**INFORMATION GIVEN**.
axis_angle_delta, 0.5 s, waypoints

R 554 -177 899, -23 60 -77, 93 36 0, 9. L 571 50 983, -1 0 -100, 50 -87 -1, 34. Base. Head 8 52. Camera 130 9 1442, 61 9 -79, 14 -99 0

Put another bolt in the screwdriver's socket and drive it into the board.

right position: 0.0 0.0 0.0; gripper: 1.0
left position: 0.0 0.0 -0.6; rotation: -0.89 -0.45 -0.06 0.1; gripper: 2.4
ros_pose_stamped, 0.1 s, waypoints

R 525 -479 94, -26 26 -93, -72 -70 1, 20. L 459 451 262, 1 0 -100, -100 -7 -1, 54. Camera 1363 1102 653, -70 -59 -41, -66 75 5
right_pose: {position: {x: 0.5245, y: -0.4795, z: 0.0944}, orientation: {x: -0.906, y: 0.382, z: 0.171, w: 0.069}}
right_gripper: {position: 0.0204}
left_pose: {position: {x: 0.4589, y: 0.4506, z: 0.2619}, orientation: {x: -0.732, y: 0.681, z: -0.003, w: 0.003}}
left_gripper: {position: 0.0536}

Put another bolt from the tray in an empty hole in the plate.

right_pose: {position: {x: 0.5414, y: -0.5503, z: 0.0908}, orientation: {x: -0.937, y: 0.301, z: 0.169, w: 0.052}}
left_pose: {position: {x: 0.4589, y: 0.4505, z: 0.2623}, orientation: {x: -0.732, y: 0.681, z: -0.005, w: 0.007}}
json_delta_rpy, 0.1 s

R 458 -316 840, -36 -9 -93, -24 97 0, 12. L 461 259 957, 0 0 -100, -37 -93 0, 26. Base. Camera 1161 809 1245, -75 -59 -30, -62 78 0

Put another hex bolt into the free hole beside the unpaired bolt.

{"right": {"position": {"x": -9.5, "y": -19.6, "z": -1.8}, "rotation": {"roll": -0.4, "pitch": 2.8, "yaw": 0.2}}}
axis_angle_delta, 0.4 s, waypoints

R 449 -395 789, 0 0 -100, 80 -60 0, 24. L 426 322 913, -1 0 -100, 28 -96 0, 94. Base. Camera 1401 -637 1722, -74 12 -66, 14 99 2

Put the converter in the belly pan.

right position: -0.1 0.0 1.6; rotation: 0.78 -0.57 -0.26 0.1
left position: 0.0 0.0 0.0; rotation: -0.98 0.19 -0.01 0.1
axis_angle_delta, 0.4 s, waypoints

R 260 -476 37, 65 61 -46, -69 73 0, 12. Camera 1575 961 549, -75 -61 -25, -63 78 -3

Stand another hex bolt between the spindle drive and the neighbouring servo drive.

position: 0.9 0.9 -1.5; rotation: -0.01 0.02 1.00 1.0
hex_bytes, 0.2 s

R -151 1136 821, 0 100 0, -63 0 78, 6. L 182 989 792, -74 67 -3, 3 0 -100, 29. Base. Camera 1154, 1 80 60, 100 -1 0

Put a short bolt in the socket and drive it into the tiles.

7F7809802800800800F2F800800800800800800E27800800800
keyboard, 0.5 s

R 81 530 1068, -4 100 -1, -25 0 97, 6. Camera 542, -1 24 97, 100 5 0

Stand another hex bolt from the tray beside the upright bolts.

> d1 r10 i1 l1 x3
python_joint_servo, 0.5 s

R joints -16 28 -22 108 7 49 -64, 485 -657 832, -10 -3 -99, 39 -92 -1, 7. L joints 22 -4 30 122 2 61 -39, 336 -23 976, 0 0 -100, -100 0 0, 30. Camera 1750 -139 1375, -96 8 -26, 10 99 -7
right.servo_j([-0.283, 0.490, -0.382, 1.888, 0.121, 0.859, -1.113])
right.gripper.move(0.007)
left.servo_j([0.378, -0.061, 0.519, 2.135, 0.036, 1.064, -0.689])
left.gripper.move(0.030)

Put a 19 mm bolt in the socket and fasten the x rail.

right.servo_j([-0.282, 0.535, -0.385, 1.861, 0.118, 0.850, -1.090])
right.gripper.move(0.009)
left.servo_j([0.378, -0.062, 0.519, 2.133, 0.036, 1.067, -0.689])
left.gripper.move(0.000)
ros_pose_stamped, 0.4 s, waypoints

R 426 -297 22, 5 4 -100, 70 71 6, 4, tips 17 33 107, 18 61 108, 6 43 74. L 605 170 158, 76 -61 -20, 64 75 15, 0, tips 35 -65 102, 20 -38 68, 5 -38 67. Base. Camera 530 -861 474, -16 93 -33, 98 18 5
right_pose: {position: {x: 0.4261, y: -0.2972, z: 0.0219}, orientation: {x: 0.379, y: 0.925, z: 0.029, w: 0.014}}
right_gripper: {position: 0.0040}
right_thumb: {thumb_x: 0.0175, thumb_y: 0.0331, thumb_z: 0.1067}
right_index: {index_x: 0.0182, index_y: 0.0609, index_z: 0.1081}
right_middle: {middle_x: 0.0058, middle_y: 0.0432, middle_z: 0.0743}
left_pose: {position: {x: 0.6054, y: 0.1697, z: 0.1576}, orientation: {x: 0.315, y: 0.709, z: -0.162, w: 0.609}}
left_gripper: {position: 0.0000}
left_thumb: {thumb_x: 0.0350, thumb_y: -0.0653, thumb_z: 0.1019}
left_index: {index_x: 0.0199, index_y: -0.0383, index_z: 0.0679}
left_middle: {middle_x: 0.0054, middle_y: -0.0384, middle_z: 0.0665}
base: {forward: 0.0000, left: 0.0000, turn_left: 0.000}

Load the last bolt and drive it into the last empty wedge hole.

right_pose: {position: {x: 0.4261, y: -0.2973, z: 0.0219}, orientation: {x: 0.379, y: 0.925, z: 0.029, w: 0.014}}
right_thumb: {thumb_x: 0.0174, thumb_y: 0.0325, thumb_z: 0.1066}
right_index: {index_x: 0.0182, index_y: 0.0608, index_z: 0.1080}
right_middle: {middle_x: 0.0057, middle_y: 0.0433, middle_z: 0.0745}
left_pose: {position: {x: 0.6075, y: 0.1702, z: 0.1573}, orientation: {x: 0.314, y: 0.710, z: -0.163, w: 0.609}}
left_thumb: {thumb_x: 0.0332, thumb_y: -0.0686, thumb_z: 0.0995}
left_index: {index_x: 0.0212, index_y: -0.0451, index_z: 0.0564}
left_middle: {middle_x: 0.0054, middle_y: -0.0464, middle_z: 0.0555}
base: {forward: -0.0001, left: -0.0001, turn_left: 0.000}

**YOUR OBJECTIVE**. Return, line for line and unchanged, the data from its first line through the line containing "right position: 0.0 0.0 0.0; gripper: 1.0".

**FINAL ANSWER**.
axis_angle_delta, 0.5 s, waypoints

R 554 -177 899, -23 60 -77, 93 36 0, 9. L 571 50 983, -1 0 -100, 50 -87 -1, 34. Base. Head 8 52. Camera 130 9 1442, 61 9 -79, 14 -99 0

Put another bolt in the screwdriver's socket and drive it into the board.

right position: 0.0 0.0 0.0; gripper: 1.0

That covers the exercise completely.